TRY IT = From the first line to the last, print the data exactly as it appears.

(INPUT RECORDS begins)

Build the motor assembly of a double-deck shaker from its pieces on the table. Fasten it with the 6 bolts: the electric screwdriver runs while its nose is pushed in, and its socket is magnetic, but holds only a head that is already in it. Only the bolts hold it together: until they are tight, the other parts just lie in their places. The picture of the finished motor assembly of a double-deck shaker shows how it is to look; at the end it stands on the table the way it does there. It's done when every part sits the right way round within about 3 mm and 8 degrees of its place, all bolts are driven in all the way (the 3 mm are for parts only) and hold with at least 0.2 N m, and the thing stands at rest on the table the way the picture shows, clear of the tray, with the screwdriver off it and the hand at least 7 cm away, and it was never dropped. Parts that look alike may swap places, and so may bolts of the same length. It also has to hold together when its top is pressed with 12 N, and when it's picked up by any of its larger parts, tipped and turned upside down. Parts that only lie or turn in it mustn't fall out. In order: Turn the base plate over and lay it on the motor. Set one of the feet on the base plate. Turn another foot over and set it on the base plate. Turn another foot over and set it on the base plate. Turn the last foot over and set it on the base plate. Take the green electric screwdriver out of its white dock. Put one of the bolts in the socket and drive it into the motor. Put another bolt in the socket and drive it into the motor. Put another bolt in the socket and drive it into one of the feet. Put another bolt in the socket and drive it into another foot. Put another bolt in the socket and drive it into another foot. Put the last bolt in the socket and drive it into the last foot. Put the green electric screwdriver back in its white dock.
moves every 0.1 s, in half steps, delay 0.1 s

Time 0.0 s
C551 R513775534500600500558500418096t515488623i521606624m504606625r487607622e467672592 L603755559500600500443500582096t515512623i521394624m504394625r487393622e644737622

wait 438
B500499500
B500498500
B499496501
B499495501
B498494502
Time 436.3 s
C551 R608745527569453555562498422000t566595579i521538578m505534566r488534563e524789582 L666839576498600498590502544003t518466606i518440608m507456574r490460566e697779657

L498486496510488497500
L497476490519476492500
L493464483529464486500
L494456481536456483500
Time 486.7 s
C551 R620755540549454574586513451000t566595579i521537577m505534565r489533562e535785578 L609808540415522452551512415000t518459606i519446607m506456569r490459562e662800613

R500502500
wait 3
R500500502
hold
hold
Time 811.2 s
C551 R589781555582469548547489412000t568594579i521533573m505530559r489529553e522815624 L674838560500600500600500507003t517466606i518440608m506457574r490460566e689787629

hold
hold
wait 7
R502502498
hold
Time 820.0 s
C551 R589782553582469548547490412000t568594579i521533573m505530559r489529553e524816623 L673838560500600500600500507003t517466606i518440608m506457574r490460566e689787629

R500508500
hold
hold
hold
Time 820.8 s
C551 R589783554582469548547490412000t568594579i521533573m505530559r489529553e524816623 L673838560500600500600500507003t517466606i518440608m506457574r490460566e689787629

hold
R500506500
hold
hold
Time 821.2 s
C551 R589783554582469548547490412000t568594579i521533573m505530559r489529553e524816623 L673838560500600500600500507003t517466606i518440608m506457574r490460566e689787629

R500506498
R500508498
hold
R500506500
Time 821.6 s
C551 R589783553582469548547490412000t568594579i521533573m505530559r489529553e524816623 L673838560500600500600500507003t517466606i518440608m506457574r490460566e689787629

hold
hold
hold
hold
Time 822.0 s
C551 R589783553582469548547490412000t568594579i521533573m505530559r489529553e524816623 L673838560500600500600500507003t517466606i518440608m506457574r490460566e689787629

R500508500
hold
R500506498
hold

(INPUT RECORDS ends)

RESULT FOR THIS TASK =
Build the motor assembly of a double-deck shaker from its pieces on the table. Fasten it with the 6 bolts: the electric screwdriver runs while its nose is pushed in, and its socket is magnetic, but holds only a head that is already in it. Only the bolts hold it together: until they are tight, the other parts just lie in their places. The picture of the finished motor assembly of a double-deck shaker shows how it is to look; at the end it stands on the table the way it does there. It's done when every part sits the right way round within about 3 mm and 8 degrees of its place, all bolts are driven in all the way (the 3 mm are for parts only) and hold with at least 0.2 N m, and the thing stands at rest on the table the way the picture shows, clear of the tray, with the screwdriver off it and the hand at least 7 cm away, and it was never dropped. Parts that look alike may swap places, and so may bolts of the same length. It also has to hold together when its top is pressed with 12 N, and when it's picked up by any of its larger parts, tipped and turned upside down. Parts that only lie or turn in it mustn't fall out. In order: Turn the base plate over and lay it on the motor. Set one of the feet on the base plate. Turn another foot over and set it on the base plate. Turn another foot over and set it on the base plate. Turn the last foot over and set it on the base plate. Take the green electric screwdriver out of its white dock. Put one of the bolts in the socket and drive it into the motor. Put another bolt in the socket and drive it into the motor. Put another bolt in the socket and drive it into one of the feet. Put another bolt in the socket and drive it into another foot. Put another bolt in the socket and drive it into another foot. Put the last bolt in the socket and drive it into the last foot. Put the green electric screwdriver back in its white dock.
moves every 0.1 s, in half steps, delay 0.1 s

Time 0.0 s
C551 R513775534500600500558500418096t515488623i521606624m504606625r487607622e467672592 L603755559500600500443500582096t515512623i521394624m504394625r487393622e644737622

wait 438
B500499500
B500498500
B499496501
B499495501
B498494502
Time 436.3 s
C551 R608745527569453555562498422000t566595579i521538578m505534566r488534563e524789582 L666839576498600498590502544003t518466606i518440608m507456574r490460566e697779657

L498486496510488497500
L497476490519476492500
L493464483529464486500
L494456481536456483500
Time 486.7 s
C551 R620755540549454574586513451000t566595579i521537577m505534565r489533562e535785578 L609808540415522452551512415000t518459606i519446607m506456569r490459562e662800613

R500502500
wait 3
R500500502
hold
hold
Time 811.2 s
C551 R589781555582469548547489412000t568594579i521533573m505530559r489529553e522815624 L674838560500600500600500507003t517466606i518440608m506457574r490460566e689787629

hold
hold
wait 7
R502502498
hold
Time 820.0 s
C551 R589782553582469548547490412000t568594579i521533573m505530559r489529553e524816623 L673838560500600500600500507003t517466606i518440608m506457574r490460566e689787629

R500508500
hold
hold
hold
Time 820.8 s
C551 R589783554582469548547490412000t568594579i521533573m505530559r489529553e524816623 L673838560500600500600500507003t517466606i518440608m506457574r490460566e689787629

hold
R500506500
hold
hold
Time 821.2 s
C551 R589783554582469548547490412000t568594579i521533573m505530559r489529553e524816623 L673838560500600500600500507003t517466606i518440608m506457574r490460566e689787629

R500506498
R500508498
hold
R500506500
Time 821.6 s
C551 R589783553582469548547490412000t568594579i521533573m505530559r489529553e524816623 L673838560500600500600500507003t517466606i518440608m506457574r490460566e689787629

hold
hold
hold
hold
Time 822.0 s
C551 R589783553582469548547490412000t568594579i521533573m505530559r489529553e524816623 L673838560500600500600500507003t517466606i518440608m506457574r490460566e689787629

R500508500
hold
R500506498
hold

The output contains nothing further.